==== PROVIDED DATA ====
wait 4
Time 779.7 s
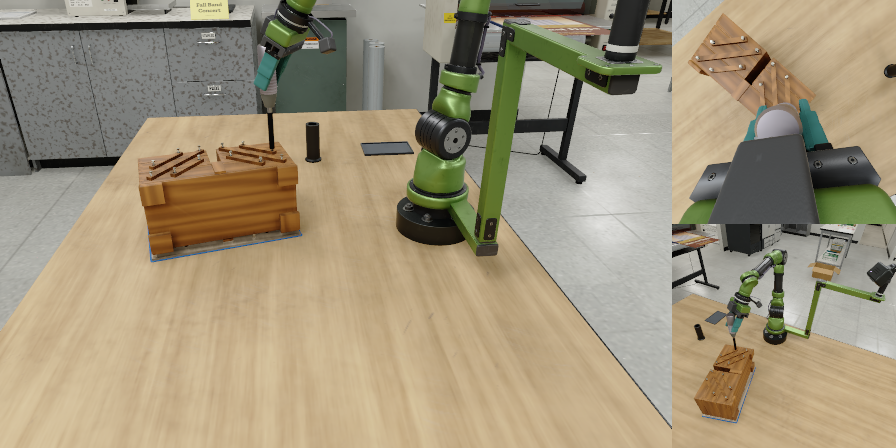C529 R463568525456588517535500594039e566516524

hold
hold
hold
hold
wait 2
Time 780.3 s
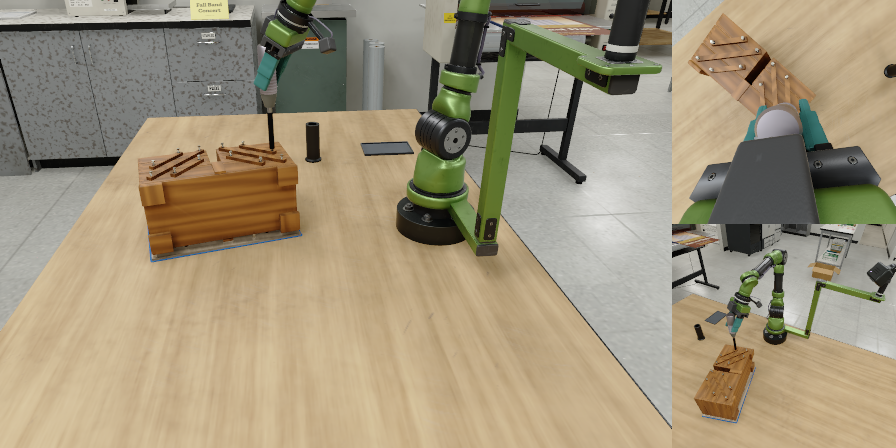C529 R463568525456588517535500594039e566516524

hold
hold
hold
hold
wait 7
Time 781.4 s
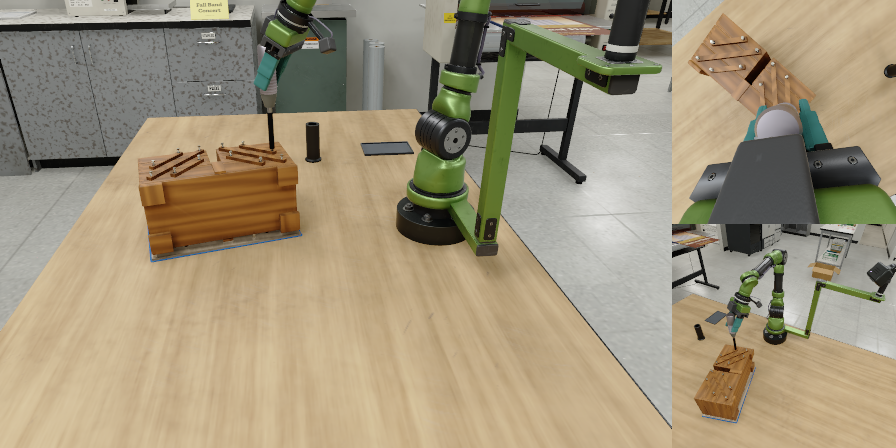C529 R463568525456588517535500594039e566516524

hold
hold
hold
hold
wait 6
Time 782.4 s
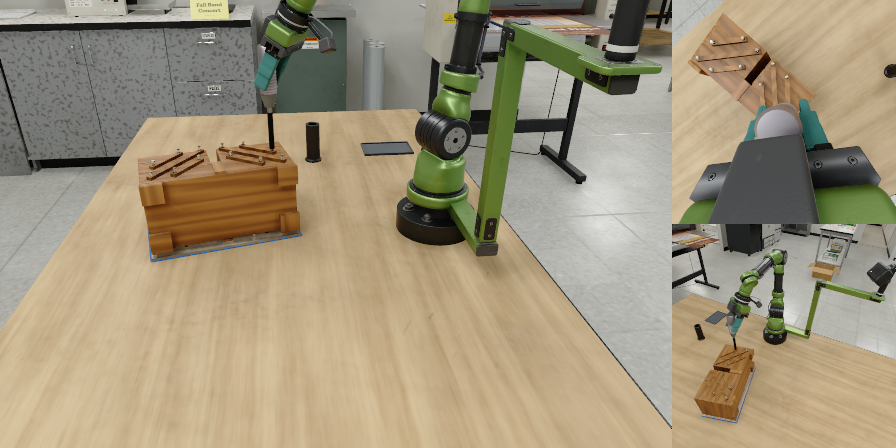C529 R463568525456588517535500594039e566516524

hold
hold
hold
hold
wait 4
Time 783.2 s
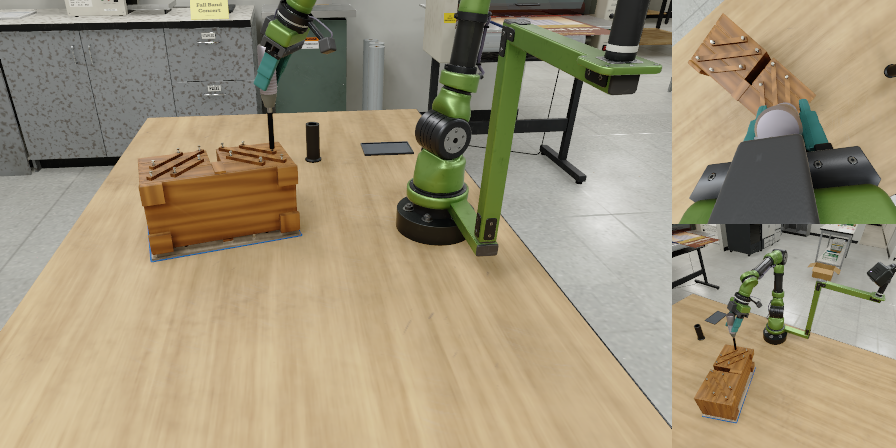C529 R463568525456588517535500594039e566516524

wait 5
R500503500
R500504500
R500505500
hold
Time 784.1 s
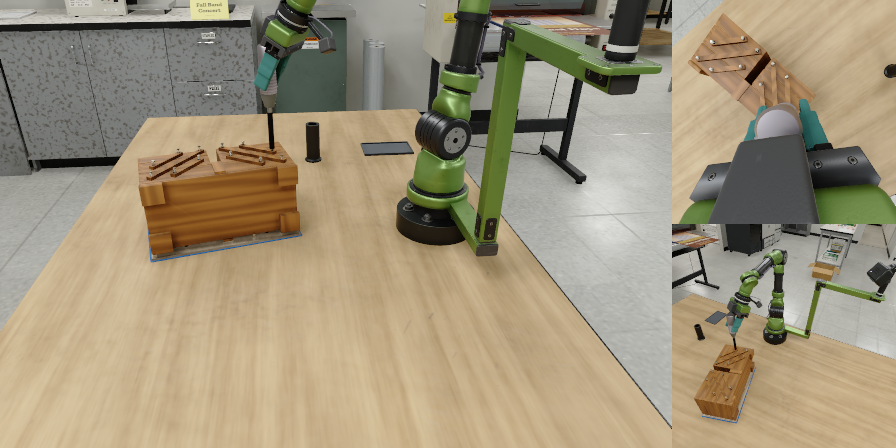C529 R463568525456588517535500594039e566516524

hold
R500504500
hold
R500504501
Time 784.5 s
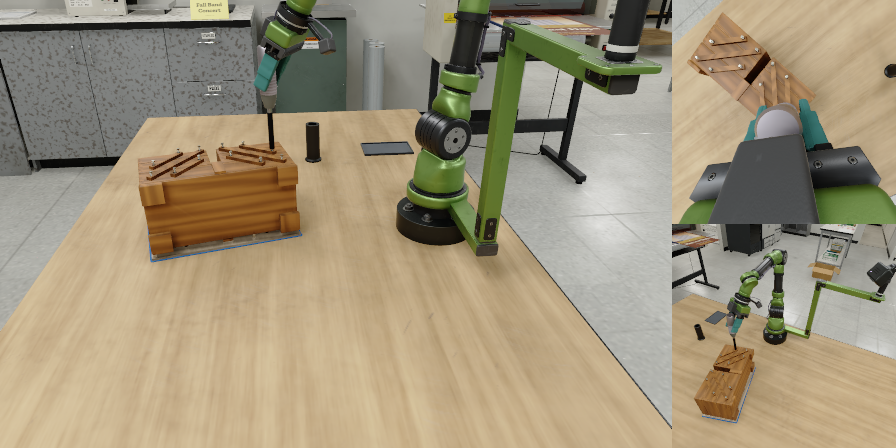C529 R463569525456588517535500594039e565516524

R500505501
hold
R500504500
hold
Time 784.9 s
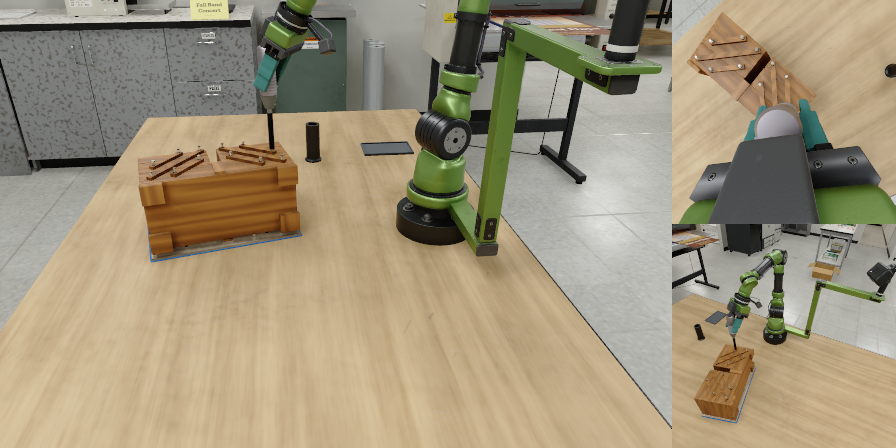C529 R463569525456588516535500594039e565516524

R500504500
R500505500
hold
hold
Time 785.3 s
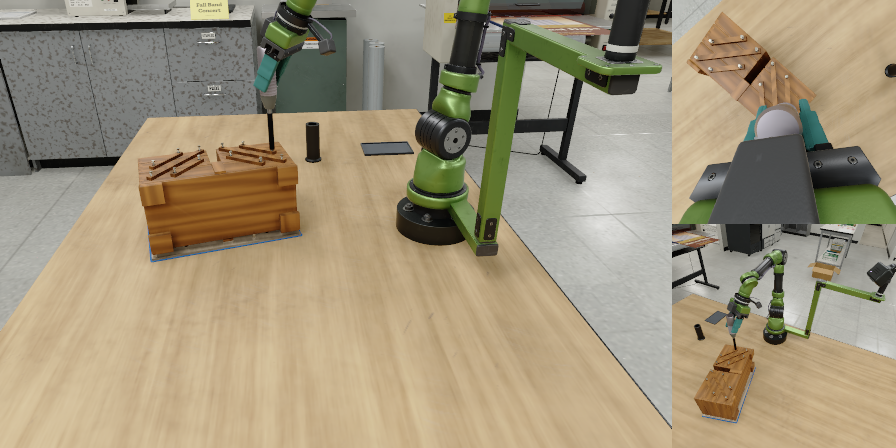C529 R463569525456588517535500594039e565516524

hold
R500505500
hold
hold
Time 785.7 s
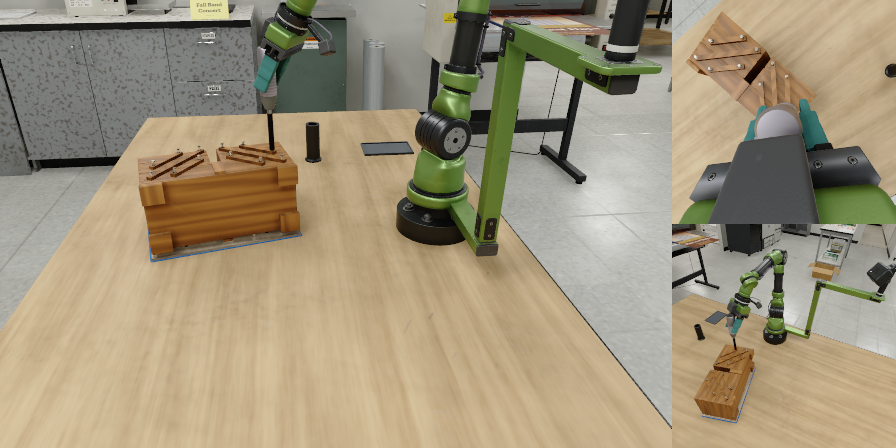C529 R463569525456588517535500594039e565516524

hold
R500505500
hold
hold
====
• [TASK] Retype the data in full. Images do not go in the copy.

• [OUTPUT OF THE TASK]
wait 4
Time 779.7 s
C529 R463568525456588517535500594039e566516524

hold
hold
hold
hold
wait 2
Time 780.3 s
C529 R463568525456588517535500594039e566516524

hold
hold
hold
hold
wait 7
Time 781.4 s
C529 R463568525456588517535500594039e566516524

hold
hold
hold
hold
wait 6
Time 782.4 s
C529 R463568525456588517535500594039e566516524

hold
hold
hold
hold
wait 4
Time 783.2 s
C529 R463568525456588517535500594039e566516524

wait 5
R500503500
R500504500
R500505500
hold
Time 784.1 s
C529 R463568525456588517535500594039e566516524

hold
R500504500
hold
R500504501
Time 784.5 s
C529 R463569525456588517535500594039e565516524

R500505501
hold
R500504500
hold
Time 784.9 s
C529 R463569525456588516535500594039e565516524

R500504500
R500505500
hold
hold
Time 785.3 s
C529 R463569525456588517535500594039e565516524

hold
R500505500
hold
hold
Time 785.7 s
C529 R463569525456588517535500594039e565516524

hold
R500505500
hold
hold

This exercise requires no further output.